Cai and Hwang (2020) themselves kept the definitions of problem and task broad to include “any mathematical question that can be asked and any mathematical task that can be performed based on the problem situation” (p. 2) and context broadly to include “within-mathematics situations that give rise to new questions as well as situations drawn from (or embedded in) external referents such as real-life phenomena and questions arising from other disciplines” (p. 2). Stoyanova and Ellerton (1996) distinguished between free, semi-structured, and structured problem-posing situations based on their degree of structure. In “free situations”, problems are posed based on a given, naturalistic, or constructed situation without restrictions. In “semi-structured situations”, learners are asked to pose problems regarding an open situation but with the concepts of previous mathematical experiences. Finally, in “structured situations”, learners pose problems based on a specific problem as can be seen in the work of Leikin and Elgrably (2020). It could be argued that in a curriculum and with schooling, learners will always have previous mathematical experiences; thus, it remains to be seen whether any learning in schools is truly new and novel. Notwithstanding this, Stoyanova and Ellerton's (1996) view would imply that in all these cases, MPP would remain relevant. Baumanns and Rott (2022) elaborated on the nature of problems in MPP by formulating three dimensions. The first dimension is about whether MPP generates new or reformulates given problems as new. The second dimension considers whether MPP poses routine or non-routine problems. The third dimension refers to the required metacognitive behavior of the MPP activities. The third dimension broadens the scope of MPP as this does not just refer to the problems themselves but to a range of behaviors associated with the planning, monitoring, and evaluating of the problem-posing context.

Such broadening highlights the importance of the whole process but also risks expanding the notion of MPP to an undesirable extent. Ruthven (2020), in his commentary, noted the stretched notion of MPP, highlighting how problem posing now also seems to include probing questions and as such does not just concern substantive mathematical tasks but also a range of cognitive and metacognitive prompts about such tasks. The examples noted in the previous literature include, as also noted by Ruthven (2020), elements of task design (e.g., open-ness of the tasks), classroom organization (e.g., group work), lesson planning (e.g., when teacher activities or student activities occur), and teacher questioning (e.g., probing). Although such a broad definition of MPP does pose challenges, it can be argued that an expansive view of problem posing does justice to the breadth of various pedagogical considerations. However, these considerations should be combined into coherent and clear classroom models.

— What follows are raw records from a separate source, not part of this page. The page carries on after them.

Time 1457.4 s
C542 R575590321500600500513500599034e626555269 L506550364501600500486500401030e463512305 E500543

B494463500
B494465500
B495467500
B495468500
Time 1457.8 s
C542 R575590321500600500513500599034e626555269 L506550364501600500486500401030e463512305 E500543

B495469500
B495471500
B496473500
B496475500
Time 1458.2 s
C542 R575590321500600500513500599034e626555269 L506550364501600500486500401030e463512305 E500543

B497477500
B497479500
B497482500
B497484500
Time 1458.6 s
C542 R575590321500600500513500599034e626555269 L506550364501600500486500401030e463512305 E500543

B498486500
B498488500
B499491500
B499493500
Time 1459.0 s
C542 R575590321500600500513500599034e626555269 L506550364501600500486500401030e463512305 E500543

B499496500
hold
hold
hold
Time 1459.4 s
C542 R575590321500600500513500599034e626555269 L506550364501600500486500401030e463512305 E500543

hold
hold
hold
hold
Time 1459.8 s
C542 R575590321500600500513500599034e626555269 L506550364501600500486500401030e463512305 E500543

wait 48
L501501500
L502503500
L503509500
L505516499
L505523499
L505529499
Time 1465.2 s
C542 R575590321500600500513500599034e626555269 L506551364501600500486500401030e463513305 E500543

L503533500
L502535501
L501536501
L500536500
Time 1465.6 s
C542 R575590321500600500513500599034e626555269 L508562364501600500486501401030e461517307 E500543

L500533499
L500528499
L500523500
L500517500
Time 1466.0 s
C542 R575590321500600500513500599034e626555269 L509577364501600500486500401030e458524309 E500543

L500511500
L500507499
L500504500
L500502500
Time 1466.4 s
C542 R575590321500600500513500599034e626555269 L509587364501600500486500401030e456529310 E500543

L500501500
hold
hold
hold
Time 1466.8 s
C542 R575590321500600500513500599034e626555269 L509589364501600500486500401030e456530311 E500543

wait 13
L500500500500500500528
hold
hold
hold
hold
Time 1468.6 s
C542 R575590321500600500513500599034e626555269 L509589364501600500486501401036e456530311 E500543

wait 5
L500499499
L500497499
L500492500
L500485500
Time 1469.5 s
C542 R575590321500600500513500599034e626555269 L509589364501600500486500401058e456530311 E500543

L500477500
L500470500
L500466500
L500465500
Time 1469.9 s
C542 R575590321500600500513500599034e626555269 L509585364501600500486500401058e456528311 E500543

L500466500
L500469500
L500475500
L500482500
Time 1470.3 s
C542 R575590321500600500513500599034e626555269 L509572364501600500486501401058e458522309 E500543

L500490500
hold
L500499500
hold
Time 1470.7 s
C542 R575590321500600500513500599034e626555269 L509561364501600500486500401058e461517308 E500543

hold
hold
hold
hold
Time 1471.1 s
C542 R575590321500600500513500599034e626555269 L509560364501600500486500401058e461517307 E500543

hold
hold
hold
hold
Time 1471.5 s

In this study, I do not pin down the definition of MPP as I am interested in how MPP manifests itself in the curriculum documents of three countries. To do this, I can’t only rely on the term “problem posing”, as our review of recent MPP literature shows many faces of MPP. These many faces pose particular challenges for this study. This study uses two lenses for the analysis. Firstly, I use Baumanns and Rott's (2022) framework for characterizing problem-posing activities, linking three theoretical constructs from research on problem posing, problem-solving, and psychology, namely: (1) problem posing as an activity of generating new or reformulating given problems, (2) emerging tasks on the spectrum between routine and non-routine problems, and (3) metacognitive behavior in problem-posing processes. The use of this framework implies that I adopt a broad view of MPP, not just including problem posing but also associated concepts and behavior. Doing this ensures that even if MPP is not mentioned explicitly, I still pick up other ingredients that might underpin MPP. Secondly, I distinguish between students and teachers as actors in MPP activities, as described by Cai and Hwang (2020, p. 3). By distinguishing between students and teachers, I can also better clarify their respective roles in MPP.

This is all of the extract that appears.